The long wait for campaign finance reform in Illinois may soon be over. Last night, the reform coalition CHANGE Illinois agreed to support SB 1466, the bill introduced by House Speaker Michael Madigan (D-Chicago) that would overhaul how politicians finance their ...
The long wait for campaign finance reform in Illinois may soon be over. Last night, the reform coalition CHANGE Illinois agreed to support SB 1466, the bill introduced by House Speaker Michael Madigan (D-Chicago) that would overhaul how politicians finance their campaigns. The House quickly passed the measure -- 66 to 49 -- largely along party lines. And this afternoon, the Senate approved the bill by a 36-22 vote.
The bill leaves intact many of the useful provisions included in HB 7, the ethics measure that passed both chambers earlier this year but was ultimately vetoed by Gov. Pat Quinn with the encouragement of all four legislative leaders. Individual contributions are to be capped at $5,000; corporations, unions, and other groups will face a $10,000 limit under the bill; and political action committees (PACs) will max out their giving at $50,000. Any public contribution of $1,000 or more will also require disclosure within two business days.

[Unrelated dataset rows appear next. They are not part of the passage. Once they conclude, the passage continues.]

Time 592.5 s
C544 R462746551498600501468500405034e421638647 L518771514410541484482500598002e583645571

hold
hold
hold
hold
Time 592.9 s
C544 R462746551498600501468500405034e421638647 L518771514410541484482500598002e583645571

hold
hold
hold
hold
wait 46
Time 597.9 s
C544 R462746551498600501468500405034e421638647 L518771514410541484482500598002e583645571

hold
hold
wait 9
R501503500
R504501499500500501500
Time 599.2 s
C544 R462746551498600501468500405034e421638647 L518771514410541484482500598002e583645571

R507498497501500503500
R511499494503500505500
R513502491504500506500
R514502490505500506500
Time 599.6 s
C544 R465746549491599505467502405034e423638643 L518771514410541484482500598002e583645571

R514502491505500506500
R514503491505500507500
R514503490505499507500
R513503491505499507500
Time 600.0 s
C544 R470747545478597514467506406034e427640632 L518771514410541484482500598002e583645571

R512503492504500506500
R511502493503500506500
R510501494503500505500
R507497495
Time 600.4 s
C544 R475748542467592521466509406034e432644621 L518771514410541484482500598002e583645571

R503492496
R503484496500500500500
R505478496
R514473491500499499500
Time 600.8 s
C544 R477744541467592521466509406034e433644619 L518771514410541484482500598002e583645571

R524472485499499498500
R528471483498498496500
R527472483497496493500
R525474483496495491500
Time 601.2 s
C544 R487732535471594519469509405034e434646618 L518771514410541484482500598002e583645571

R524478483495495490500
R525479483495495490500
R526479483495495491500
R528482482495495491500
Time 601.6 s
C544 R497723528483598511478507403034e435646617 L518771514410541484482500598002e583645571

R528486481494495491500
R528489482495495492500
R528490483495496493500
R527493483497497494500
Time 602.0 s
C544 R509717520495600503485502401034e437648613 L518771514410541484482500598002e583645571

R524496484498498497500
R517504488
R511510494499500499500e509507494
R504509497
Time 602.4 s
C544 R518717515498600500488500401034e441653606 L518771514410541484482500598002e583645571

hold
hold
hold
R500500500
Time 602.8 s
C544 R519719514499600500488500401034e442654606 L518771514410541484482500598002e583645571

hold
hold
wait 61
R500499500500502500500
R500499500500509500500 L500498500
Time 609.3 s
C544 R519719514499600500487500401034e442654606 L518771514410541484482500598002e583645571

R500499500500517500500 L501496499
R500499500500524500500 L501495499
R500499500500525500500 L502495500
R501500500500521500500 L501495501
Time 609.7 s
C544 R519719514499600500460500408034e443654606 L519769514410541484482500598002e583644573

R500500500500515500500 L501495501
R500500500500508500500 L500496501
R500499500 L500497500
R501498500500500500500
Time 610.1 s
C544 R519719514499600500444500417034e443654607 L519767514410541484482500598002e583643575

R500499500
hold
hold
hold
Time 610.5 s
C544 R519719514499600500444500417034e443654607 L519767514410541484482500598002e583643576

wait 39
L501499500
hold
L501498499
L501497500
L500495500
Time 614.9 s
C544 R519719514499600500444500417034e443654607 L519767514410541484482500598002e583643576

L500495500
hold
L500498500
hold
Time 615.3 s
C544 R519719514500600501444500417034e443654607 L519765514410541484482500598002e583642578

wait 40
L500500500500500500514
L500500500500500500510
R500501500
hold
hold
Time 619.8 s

Reformers also successfully pushed for some other improvements. Contributions will be capped by election cycle, not annually as originally proposed (which would have greatly benefited incumbents certain to run for office again once their term ended). And a bipartisan task force will be created to analyze how the bill functions and to examine the feasibility of creating a voluntary public campaign finance system for all state offices.
Unfortunately, reformers were forced to make a major concession regarding the cap on contributions from political parties and legislative leaders. Ultimately, the Democratic leadership agreed to limit contributions from these PACs during the primary season (to $75,000 for House races, $125,000 for Senate, and $200,000 for statewide races) while lifting the restriction during the general election. Even though those figures were negotiated down this week, they still appear too high; the average 2008 race (both primary and general) cost House candidates just $191,370 and Senate candidates $349,413, meaning the legislative leaders would still play an extremely influential role in determining who emerges from primary fields. As a result, it remains unclear whether the final package will improve some of the long-standing structural problems with the election system or effectively curb the influence of the Four Tops.
The reform community is standing by their bitter compromise. "Setting limits in the primary will not remove all advantages of incumbency," says Anton Valukas, a former U.S. Attorney for the Northern District of Illinois, "but they should give more challengers a fighting chance and offer voters more choices."
They argue that SB 1466 is a legitimate first step to ensure elections in Illinois are fair and clean. We will see if the governor agrees.